Initial inspection into answers.csv.

answers_df = DF.from_csv!(Constants.get_answers_file_path())
IO.inspect(answers_df)

Throughout the online course, students were asked to answer some questionnaires. Initial questionnaire to understand the basic information of the participants (such as the country of origin, gender, knowledge level of technology, etc). Other questionnaire are also included halfway through the course, to understand how they have being doing it. Lastly, a final questionnaire is included to ask regarding their final experience. This csv file contains all the answers responded by the participants.

Different questions are divided into different categories, such as:

  1. Profile - Contains some initial questions that are asked at the beginning of the course to gather some basic information of the students
  2. Access - The level of access to the technology. These are asked at the beginning of the course
  3. selfpre - The level of knowledge on the technology at the beginning of the course.
  4. Feedback - Contains information for feedback after finishing up a unit. This can be after watching a video, etc.
  5. Selfpost - The level of knowledge after finishing the course
  6. Satisfaction - The level of satisfaccion after finishing the course
  7. Usability - Usability level of the entire course, hence it is asked after finishing the course
questions2category = DF.distinct(answers_df, ["Categoría de la pregunta", "Texto de la pregunta"])
questions2type = DF.distinct(answers_df, ["Tipo de pregunta", "Texto de la pregunta"])
values = DF.pull(questions2category, "Categoría de la pregunta") |> Explorer.Series.to_list()
keys = DF.pull(questions2category, "Texto de la pregunta") |> Explorer.Series.to_list()
# Combining into a map
question_category_map = Enum.zip(keys, values) |> Map.new()

values = DF.pull(questions2type, "Tipo de pregunta") |> Explorer.Series.to_list()
keys = DF.pull(questions2type, "Texto de la pregunta") |> Explorer.Series.to_list()
# Combining into a map
question_type_map = Enum.zip(keys, values) |> Map.new()

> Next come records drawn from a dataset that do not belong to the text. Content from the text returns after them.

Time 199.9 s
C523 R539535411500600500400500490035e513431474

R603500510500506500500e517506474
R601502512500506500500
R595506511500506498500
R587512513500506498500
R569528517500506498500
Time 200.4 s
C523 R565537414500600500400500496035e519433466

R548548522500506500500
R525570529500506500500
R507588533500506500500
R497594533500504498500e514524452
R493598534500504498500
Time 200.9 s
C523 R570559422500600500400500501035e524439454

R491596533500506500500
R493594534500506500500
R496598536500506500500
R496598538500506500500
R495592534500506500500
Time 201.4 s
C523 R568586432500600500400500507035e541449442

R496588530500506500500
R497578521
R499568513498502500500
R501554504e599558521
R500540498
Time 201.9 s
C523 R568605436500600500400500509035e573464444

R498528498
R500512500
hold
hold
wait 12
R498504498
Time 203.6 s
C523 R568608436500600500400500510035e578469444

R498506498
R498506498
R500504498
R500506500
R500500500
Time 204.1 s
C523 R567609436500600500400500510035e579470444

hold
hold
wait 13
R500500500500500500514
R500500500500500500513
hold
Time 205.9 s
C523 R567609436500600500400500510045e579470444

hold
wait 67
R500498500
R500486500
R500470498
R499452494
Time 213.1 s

1.1 Gathering student profiles

Just like we mentioned, we have different questionnaires throughout the course. What we are interested are mainly the student profile, where it includes all the academic backgrounds, etc. Especially when we want to perform a clustering technique. Therefore, I will retrieve those information independently, forming a unique dataset. By analyzing this dataset individually can also provide us an insight on the type of students that we have.

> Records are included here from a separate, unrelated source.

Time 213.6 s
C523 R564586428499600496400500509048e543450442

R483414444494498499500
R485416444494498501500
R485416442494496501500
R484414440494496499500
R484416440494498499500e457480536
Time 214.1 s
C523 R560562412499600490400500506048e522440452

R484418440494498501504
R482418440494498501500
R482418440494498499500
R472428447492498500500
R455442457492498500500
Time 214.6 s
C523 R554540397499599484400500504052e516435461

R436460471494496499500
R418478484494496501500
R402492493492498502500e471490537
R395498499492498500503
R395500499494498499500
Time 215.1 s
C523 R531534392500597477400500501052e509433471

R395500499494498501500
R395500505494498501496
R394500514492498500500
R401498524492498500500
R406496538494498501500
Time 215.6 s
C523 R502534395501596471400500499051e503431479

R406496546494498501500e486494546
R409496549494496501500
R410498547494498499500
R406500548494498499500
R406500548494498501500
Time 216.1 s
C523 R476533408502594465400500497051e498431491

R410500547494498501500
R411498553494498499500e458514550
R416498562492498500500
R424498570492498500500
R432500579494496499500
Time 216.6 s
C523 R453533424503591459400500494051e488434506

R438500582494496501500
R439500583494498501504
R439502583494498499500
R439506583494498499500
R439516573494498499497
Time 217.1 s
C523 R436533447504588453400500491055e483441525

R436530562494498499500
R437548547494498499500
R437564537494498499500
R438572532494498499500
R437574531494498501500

#This is a module used to generate a row where it represents the participant's answers
defmodule ParticipantRowBuilder do
  alias Explorer.DataFrame, as: DF
  alias Explorer.Series, as: Series

  def build_participant_row_data(participant, answers_df, new_df_col_names) do
    participant_code = participant["ID de participante"]

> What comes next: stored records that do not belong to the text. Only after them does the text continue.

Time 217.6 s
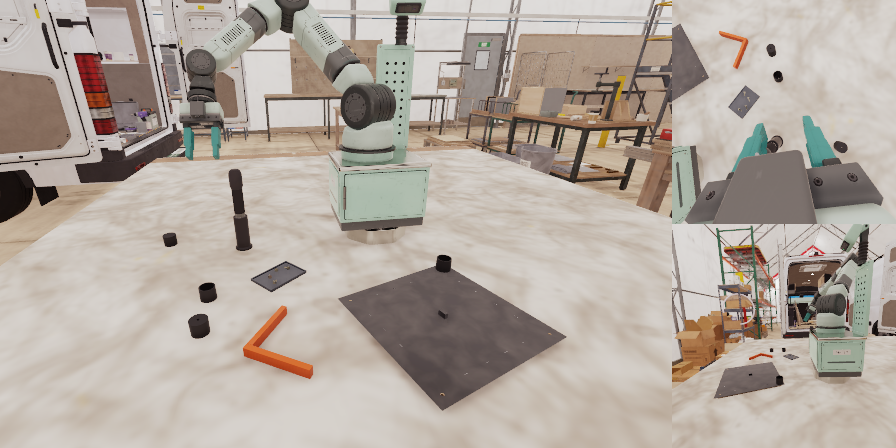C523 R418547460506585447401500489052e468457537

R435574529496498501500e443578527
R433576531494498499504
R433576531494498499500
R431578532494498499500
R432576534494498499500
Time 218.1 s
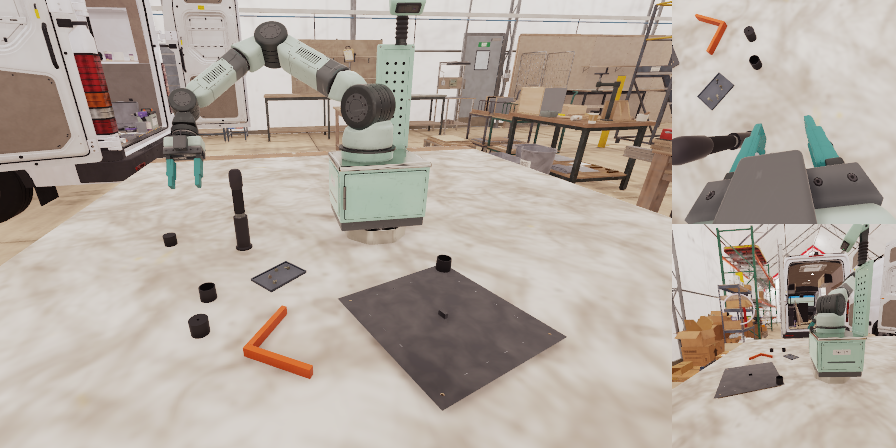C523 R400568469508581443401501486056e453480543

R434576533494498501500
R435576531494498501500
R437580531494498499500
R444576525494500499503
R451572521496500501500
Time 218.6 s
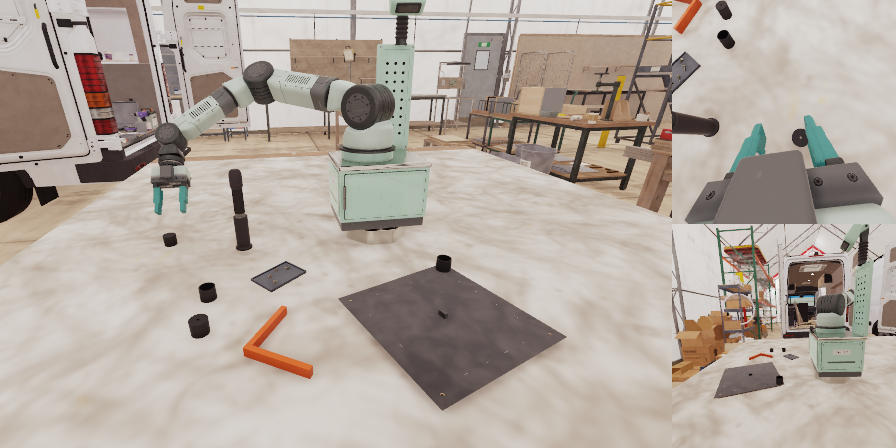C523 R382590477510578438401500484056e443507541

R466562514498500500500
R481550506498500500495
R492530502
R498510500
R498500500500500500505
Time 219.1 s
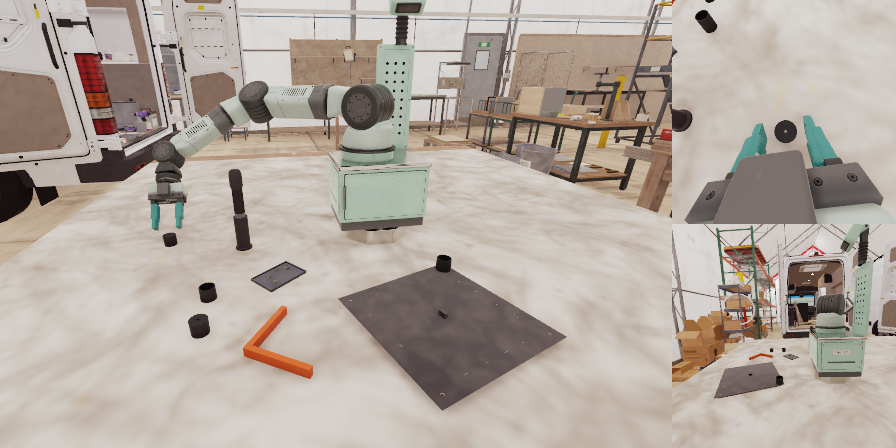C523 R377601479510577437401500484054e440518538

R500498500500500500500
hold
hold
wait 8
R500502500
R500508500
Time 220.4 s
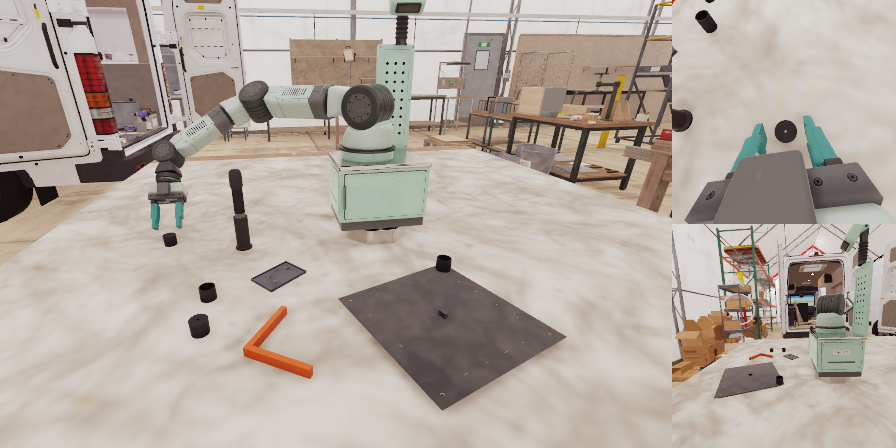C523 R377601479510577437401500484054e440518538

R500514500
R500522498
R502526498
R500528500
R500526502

    # Filter the answers for this participant
    participant_answers =
      DF.filter_with(answers_df, fn answer ->
        Series.equal(answer["ID de participante"], participant_code)
      end)
      |> DF.to_rows()

    Enum.reduce(new_df_col_names, %{}, fn col, acc ->
      cond do
        col == "Participant ID" ->
          Map.put(acc, col, participant_code)

        true ->
          answer_row =
            Enum.find(participant_answers, fn q ->
              q["Texto de la pregunta"] == col
            end)

          answer =
            if answer_row do
              answer_row["Selección en la respuesta"]
            else
              -1
            end
          Map.put(acc, col, answer)
      end
    end)
  end
end
profile_questions_list = 
  answers_df
  |> DF.filter(col("Categoría de la pregunta") == "profile")
  |> DF.select(["Texto de la pregunta"])
  |> DF.distinct(["Texto de la pregunta"])
  |> DF.to_rows()

profile_questions_list = Enum.map(profile_questions_list, & &1["Texto de la pregunta"])


#IO.inspect(profile_questions_list)# We have 13 questions that belong to the profile questions 
column_values = ["Participant ID" | profile_questions_list]
#Generate a profile dataset, where each row represents the profile of the participants


# Get all unique participants - 878 in total
participants_list =
  answers_df
  |> DF.select(["ID de participante"])
  |> DF.distinct(["ID de participante"])
  |> DF.to_rows()

participants_profile_rows =
  Enum.map(participants_list, fn row ->
    ParticipantRowBuilder.build_participant_row_data(row, answers_df, column_values)
  end)

student_profile_df = DF.new(participants_profile_rows)

1.2 Gathering answers for initial questionnaire

init_questions_list = 
  answers_df
  |> DF.filter(col("Categoría de la pregunta") == "profile" 
    or col("Categoría de la pregunta") == "access" or col("Categoría de la pregunta") == "selfpre" )
  |> DF.select(["Texto de la pregunta"])
  |> DF.distinct(["Texto de la pregunta"])
  |> DF.to_rows()

init_questions_list = Enum.map(init_questions_list, & &1["Texto de la pregunta"])

IO.inspect(length(init_questions_list)) # We have 29 questions that were asked in the initial questionnaire questions 
column_values = ["Participant ID" | init_questions_list]
#Generate a profile dataset, where each row represents the profile of the participants

participants_profile_rows =
  Enum.map(participants_list, fn row ->
    ParticipantRowBuilder.build_participant_row_data(row, answers_df, column_values)
  end)

init_answers_df = DF.new(participants_profile_rows)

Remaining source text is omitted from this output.